About four percent of those surveyed say that a written will is either against their cultural norms or they find it time-consuming and expensive. Another one percent deem a formal will unnecessary as they will use all their wealth before they die.
A random survey in Nairobi by Newsplex complements those of the Enwealth survey, with all four parent interviewees saying they recognised the importance of writing a will but did not have one. The reasons given were that it was too early and that wills are written by the elderly, they did not have a reason, or that they did not have anything worth leaving behind.

”I have nothing valuable to leave for my children, unless my clothes and these sufurias here!” said a food vendor.

Edwin Omondi, 27, a cobbler in Nairobi’s central business district, explains that he is yet to have a written will. “Writing a will is like bringing your own casket into the house. Even if I wanted to do so, it would be too shocking to my family members why I’m predetermining my death,” he says.

The father of four, who makes about Sh9,000 a month, says that the high cost of living makes it difficult for people like him to even have something substantial to own, leave alone planning for their children’s future. ”I therefore make an effort to save at least Sh200 per day with a youth group from which I then collect the sum at the end of the year and maybe buy something for my family,” he explains.

A 2019 FinAccess survey showed that only one in five (22 percent) Kenyans age 16 years and above is able to sustain their livelihood and still invest for the future. This was a dip of more than half from 47 percent in 2016. Having in mind the future of his children, Mr Omondi says that he has already embarked on constructing a two-roomed kiosk back in his home county of Homa Bay, a future source of income for his family when he dies. But he would rather tell his family verbally how he wants his property divided rather than write a will.

Coincidentally, one in six of respondents in the Enwealth study said they inform their succession plans to their families by word of mouth.


Even though oral wills are valid in law, Ms Majune emphasises that they have to be made in the presence of two or more competent witnesses and the person who makes the will dies within three months of doing so.

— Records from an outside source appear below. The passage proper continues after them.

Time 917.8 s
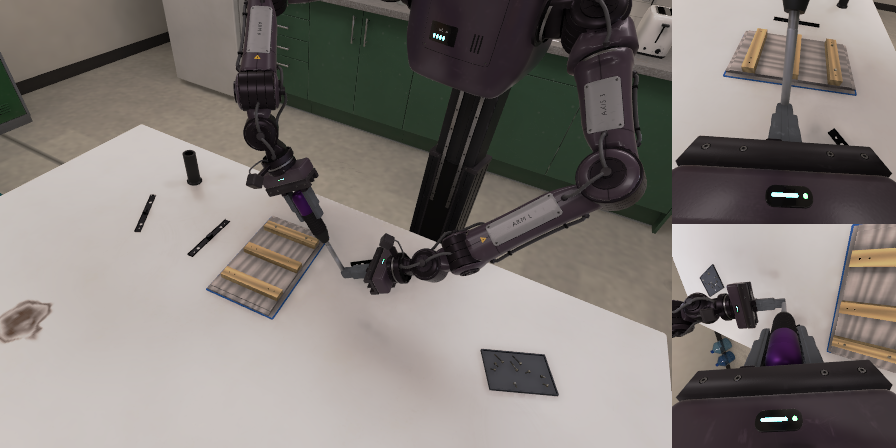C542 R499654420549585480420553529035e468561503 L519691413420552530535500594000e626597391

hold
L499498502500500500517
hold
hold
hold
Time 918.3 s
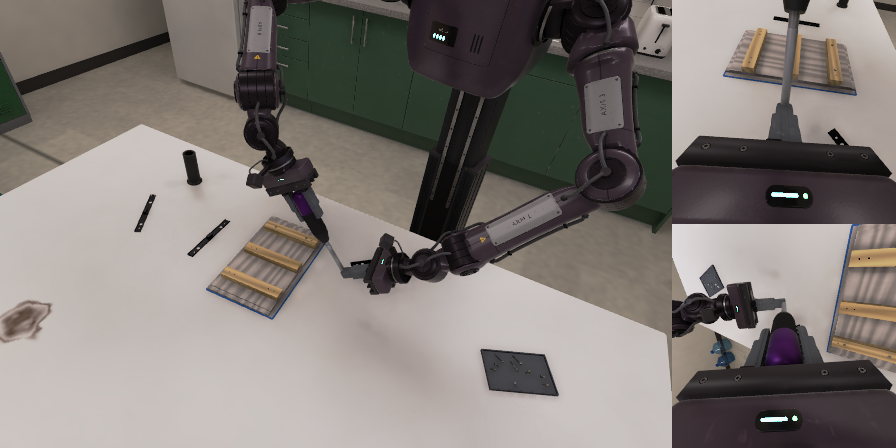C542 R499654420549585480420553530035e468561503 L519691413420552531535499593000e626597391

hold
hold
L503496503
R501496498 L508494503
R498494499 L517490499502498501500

The importance of leaving an inheritance was highest among respondents aged between 31-40 years, and among respondents with an asset value of less than Sh5 million and those with more than Sh100 million. The study also showed that 83 percent of the respondents had their assets in the form of land and buildings, followed by pension funds (79 percent) and Saccos (75 percent).

That many Kenyans do not have a written will could explain the inheritance rows in families, some of which even play out in the media from time to time.

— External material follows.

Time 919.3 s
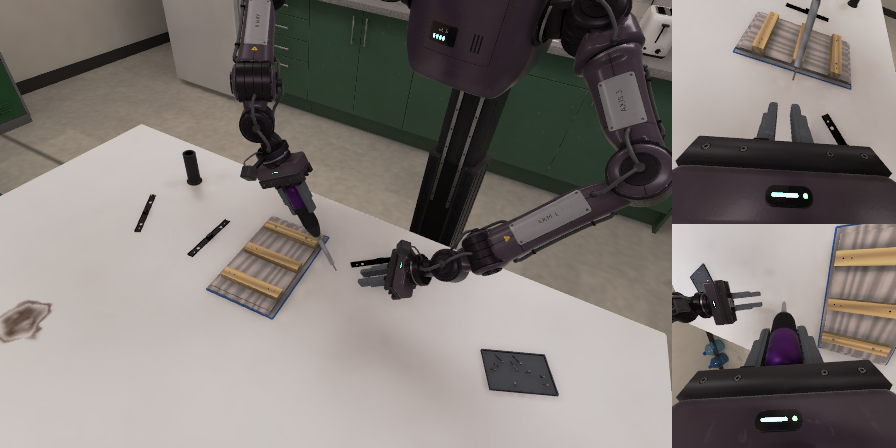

”These disputes may be attributed to a lack of a written will and clear communication from the owner of the properties regarding their intentions on distribution of properties,” states the report. Dr Nyachieo explains that many people also avoid writing a will under the fear that it might be accessed by family members and lead to conflict, or that potential beneficiaries might wish for or plan their early death in order to hasten the execution of the will.

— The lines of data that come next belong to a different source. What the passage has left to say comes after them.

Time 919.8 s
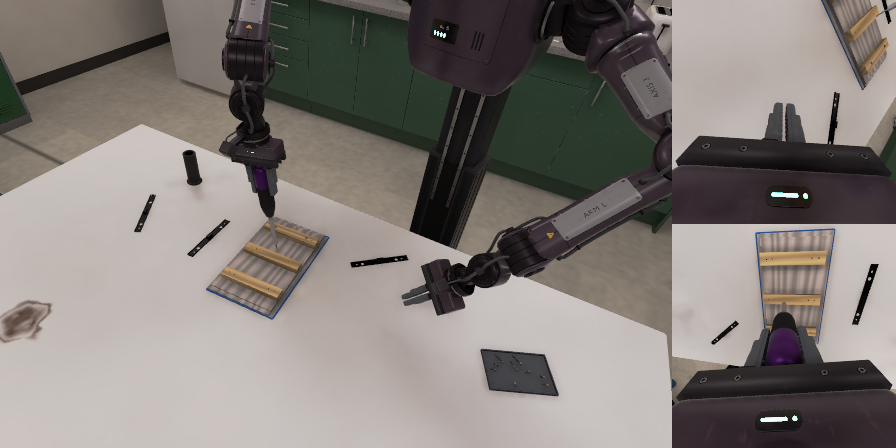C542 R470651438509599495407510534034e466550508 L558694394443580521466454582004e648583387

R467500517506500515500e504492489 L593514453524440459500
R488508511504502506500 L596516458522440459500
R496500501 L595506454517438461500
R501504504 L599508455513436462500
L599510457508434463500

Indeed, the Justice and Needs Satisfaction in Kenya 2017 survey ranked succession and inheritance issues as the third-most prevalent legal family problem (12 percent), preceded by domestic violence (33 percent), divorce and separation (14 percent). The Kenya Integrated Household Budget Survey 2015/2016 graded succession and inheritance disputes as the most common conflicts among households experiencing conflicts. About one in four (26 percent) households surveyed reported experiencing disputes on inheritance or management of a deceased person’s property.

It was followed by land (16 percent), religious or witchcraft offences (14 percent), political disagreements and business-related issues at 10 percent each.